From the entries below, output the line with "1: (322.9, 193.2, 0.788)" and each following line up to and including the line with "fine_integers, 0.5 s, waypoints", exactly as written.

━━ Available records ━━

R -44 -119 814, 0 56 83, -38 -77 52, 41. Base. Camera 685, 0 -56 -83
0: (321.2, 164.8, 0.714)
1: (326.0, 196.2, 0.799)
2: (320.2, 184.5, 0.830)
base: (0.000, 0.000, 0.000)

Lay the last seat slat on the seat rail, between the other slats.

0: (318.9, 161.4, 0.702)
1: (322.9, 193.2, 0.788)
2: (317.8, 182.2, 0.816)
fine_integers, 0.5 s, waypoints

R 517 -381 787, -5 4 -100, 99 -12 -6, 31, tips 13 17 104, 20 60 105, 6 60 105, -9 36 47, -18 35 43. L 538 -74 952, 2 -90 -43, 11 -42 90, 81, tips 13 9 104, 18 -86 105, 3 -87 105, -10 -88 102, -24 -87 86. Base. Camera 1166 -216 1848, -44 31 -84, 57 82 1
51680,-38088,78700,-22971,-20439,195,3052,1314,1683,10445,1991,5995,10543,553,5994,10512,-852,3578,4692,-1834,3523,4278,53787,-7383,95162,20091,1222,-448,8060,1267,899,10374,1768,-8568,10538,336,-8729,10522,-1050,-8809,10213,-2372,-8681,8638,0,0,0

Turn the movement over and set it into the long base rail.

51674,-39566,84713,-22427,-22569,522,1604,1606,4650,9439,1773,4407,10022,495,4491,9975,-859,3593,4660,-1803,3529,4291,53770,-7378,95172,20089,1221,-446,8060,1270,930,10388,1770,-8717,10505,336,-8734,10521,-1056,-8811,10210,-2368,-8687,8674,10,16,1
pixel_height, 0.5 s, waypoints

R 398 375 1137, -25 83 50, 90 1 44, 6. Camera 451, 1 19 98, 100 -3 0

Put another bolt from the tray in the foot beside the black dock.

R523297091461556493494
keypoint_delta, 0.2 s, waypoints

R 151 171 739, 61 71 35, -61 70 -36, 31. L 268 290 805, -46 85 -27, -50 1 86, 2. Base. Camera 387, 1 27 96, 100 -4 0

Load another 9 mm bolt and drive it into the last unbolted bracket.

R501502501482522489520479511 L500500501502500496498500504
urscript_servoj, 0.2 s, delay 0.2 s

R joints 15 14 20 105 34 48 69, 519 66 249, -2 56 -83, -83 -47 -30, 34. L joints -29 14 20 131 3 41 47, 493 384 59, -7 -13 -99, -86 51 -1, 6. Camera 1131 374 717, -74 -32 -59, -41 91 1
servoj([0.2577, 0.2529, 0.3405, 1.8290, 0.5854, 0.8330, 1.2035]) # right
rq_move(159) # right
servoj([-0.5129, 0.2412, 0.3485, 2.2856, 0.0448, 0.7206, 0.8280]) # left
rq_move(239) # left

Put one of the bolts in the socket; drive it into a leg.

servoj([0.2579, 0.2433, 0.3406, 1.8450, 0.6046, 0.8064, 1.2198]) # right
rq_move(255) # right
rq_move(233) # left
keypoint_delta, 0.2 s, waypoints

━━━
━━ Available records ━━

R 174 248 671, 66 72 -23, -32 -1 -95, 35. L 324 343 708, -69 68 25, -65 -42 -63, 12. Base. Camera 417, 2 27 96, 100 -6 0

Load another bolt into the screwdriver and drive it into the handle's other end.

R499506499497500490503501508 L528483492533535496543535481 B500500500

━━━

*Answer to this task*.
1: (322.9, 193.2, 0.788)
2: (317.8, 182.2, 0.816)
fine_integers, 0.5 s, waypoints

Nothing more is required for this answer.